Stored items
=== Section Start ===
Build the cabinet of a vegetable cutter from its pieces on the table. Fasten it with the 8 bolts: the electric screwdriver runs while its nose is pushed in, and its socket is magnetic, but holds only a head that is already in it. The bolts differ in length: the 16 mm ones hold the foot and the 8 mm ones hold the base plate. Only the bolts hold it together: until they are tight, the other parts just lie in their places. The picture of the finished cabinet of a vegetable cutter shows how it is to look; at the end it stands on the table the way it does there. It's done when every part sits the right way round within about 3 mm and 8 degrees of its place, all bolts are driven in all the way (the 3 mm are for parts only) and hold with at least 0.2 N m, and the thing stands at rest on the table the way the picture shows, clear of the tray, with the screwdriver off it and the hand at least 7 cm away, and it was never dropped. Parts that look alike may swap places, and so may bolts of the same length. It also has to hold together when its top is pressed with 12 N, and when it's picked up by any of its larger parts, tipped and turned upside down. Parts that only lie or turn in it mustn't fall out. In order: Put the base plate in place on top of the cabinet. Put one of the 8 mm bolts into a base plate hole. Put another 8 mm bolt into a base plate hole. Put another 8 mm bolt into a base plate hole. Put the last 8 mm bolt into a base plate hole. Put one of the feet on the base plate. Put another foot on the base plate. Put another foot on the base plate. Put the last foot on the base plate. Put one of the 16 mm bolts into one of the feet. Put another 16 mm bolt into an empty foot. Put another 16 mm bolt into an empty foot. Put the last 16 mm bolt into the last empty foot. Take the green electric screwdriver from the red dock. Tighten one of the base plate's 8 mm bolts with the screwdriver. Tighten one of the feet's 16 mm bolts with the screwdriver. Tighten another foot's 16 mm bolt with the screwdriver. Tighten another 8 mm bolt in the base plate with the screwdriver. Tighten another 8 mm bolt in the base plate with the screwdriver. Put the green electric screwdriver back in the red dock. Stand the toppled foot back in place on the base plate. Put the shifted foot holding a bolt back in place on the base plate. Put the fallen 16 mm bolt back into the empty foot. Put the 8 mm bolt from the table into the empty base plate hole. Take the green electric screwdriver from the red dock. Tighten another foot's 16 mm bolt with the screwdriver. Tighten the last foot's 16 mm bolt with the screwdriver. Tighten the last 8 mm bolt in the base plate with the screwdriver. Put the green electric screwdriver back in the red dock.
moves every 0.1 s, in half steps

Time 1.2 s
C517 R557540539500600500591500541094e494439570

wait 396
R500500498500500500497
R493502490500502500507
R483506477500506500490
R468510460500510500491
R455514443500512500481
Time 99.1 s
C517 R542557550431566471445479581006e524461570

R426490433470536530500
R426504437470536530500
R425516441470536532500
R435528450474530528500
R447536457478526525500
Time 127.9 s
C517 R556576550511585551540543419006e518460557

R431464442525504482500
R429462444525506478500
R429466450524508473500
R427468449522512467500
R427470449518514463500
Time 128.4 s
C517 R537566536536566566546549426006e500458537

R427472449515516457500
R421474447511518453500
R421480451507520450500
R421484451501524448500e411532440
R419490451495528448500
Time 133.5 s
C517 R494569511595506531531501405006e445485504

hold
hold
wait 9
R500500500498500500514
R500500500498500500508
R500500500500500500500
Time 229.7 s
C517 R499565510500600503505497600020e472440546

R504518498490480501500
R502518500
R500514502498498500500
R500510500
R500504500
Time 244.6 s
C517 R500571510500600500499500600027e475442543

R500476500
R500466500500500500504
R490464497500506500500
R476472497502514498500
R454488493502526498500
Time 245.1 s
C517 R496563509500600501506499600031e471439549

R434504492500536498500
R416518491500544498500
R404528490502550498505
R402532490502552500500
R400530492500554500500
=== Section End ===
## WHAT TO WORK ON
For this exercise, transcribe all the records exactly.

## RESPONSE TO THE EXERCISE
Build the cabinet of a vegetable cutter from its pieces on the table. Fasten it with the 8 bolts: the electric screwdriver runs while its nose is pushed in, and its socket is magnetic, but holds only a head that is already in it. The bolts differ in length: the 16 mm ones hold the foot and the 8 mm ones hold the base plate. Only the bolts hold it together: until they are tight, the other parts just lie in their places. The picture of the finished cabinet of a vegetable cutter shows how it is to look; at the end it stands on the table the way it does there. It's done when every part sits the right way round within about 3 mm and 8 degrees of its place, all bolts are driven in all the way (the 3 mm are for parts only) and hold with at least 0.2 N m, and the thing stands at rest on the table the way the picture shows, clear of the tray, with the screwdriver off it and the hand at least 7 cm away, and it was never dropped. Parts that look alike may swap places, and so may bolts of the same length. It also has to hold together when its top is pressed with 12 N, and when it's picked up by any of its larger parts, tipped and turned upside down. Parts that only lie or turn in it mustn't fall out. In order: Put the base plate in place on top of the cabinet. Put one of the 8 mm bolts into a base plate hole. Put another 8 mm bolt into a base plate hole. Put another 8 mm bolt into a base plate hole. Put the last 8 mm bolt into a base plate hole. Put one of the feet on the base plate. Put another foot on the base plate. Put another foot on the base plate. Put the last foot on the base plate. Put one of the 16 mm bolts into one of the feet. Put another 16 mm bolt into an empty foot. Put another 16 mm bolt into an empty foot. Put the last 16 mm bolt into the last empty foot. Take the green electric screwdriver from the red dock. Tighten one of the base plate's 8 mm bolts with the screwdriver. Tighten one of the feet's 16 mm bolts with the screwdriver. Tighten another foot's 16 mm bolt with the screwdriver. Tighten another 8 mm bolt in the base plate with the screwdriver. Tighten another 8 mm bolt in the base plate with the screwdriver. Put the green electric screwdriver back in the red dock. Stand the toppled foot back in place on the base plate. Put the shifted foot holding a bolt back in place on the base plate. Put the fallen 16 mm bolt back into the empty foot. Put the 8 mm bolt from the table into the empty base plate hole. Take the green electric screwdriver from the red dock. Tighten another foot's 16 mm bolt with the screwdriver. Tighten the last foot's 16 mm bolt with the screwdriver. Tighten the last 8 mm bolt in the base plate with the screwdriver. Put the green electric screwdriver back in the red dock.
moves every 0.1 s, in half steps

Time 1.2 s
C517 R557540539500600500591500541094e494439570

wait 396
R500500498500500500497
R493502490500502500507
R483506477500506500490
R468510460500510500491
R455514443500512500481
Time 99.1 s
C517 R542557550431566471445479581006e524461570

R426490433470536530500
R426504437470536530500
R425516441470536532500
R435528450474530528500
R447536457478526525500
Time 127.9 s
C517 R556576550511585551540543419006e518460557

R431464442525504482500
R429462444525506478500
R429466450524508473500
R427468449522512467500
R427470449518514463500
Time 128.4 s
C517 R537566536536566566546549426006e500458537

R427472449515516457500
R421474447511518453500
R421480451507520450500
R421484451501524448500e411532440
R419490451495528448500
Time 133.5 s
C517 R494569511595506531531501405006e445485504

hold
hold
wait 9
R500500500498500500514
R500500500498500500508
R500500500500500500500
Time 229.7 s
C517 R499565510500600503505497600020e472440546

R504518498490480501500
R502518500
R500514502498498500500
R500510500
R500504500
Time 244.6 s
C517 R500571510500600500499500600027e475442543

R500476500
R500466500500500500504
R490464497500506500500
R476472497502514498500
R454488493502526498500
Time 245.1 s
C517 R496563509500600501506499600031e471439549

R434504492500536498500
R416518491500544498500
R404528490502550498505
R402532490502552500500
R400530492500554500500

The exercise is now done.